#quantumtransducer

Quantum Transducer

Stanford University and SLAC National Accelerator Laboratory scientists developed a mm-wave-to-optical converter for quantum communications and next-generation computing. A triply-resonant integrated superconducting electro-optic transducer was disclosed in Nature Communications. Future quantum processor networking may require this component.

The Millimeter Wave Frontier

Modern communication systems must operate at higher frequencies to provide faster data transfer rates and visual resolution. The mm-wave spectrum, from 30 GHz to 300 GHz, is essentially unexplored for classical and quantum applications, while common microwave systems operate in the low gigahertz (GHz) region.

The researchers focused on 107 GHz under Jason F. Herrmann and Kevin K. S. Multani. This high-frequency regime is useful for quantum physics because superconducting processors can function at higher temperatures than microwave qubits. More cooling power may help fault-tolerant quantum computing overcome its massive scalability challenges.
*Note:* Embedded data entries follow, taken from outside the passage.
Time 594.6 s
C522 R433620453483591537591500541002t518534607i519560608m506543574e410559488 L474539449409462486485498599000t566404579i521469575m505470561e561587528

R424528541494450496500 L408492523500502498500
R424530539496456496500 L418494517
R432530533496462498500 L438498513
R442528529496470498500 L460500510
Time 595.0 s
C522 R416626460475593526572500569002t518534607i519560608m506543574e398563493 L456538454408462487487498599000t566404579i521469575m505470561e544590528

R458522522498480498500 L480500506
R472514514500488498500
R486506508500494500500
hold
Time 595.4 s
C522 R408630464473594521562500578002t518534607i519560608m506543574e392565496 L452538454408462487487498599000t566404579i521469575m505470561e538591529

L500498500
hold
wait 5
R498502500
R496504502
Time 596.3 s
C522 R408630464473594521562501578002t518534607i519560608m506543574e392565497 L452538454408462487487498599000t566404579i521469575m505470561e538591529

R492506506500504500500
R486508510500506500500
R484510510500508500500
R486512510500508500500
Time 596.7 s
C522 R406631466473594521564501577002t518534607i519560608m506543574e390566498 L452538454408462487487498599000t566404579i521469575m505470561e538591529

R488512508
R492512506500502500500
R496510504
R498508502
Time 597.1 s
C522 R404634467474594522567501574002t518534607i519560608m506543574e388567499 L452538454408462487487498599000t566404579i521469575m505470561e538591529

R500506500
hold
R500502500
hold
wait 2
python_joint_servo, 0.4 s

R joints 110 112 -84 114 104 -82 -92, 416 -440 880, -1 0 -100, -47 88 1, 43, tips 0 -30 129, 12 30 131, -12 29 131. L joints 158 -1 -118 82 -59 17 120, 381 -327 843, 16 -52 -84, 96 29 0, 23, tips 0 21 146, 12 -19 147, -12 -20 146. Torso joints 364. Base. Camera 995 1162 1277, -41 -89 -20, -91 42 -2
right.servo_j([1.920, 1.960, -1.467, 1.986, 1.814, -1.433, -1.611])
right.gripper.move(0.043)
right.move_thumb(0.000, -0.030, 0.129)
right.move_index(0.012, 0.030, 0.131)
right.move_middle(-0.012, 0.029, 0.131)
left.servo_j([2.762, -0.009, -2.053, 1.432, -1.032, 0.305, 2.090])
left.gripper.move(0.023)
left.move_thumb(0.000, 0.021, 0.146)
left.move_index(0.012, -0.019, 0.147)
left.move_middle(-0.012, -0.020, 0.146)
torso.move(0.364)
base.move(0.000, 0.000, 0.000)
Architecture of Transducer

The device relies on complicated light-matter interactions. The transducer uses an on-chip niobium titanium nitride (NbTiN) superconducting resonator and a thin-film lithium niobate (TFLN) optical racetrack resonator.

Functioning requires the electro-optic effect. A mm-wave signal at 107 GHz modulates the X-cut TFLN's refractive index. This modulation creates new light sidebands with a telecom wavelength “pump” laser. The researchers created a triply-resonant system by matching the mm-wave mode frequency to the optical cavity's free spectral range (FSR). In this system, the generated optical sideband, optical pump, and input mm-wave are all resonant for optimal photon conversion.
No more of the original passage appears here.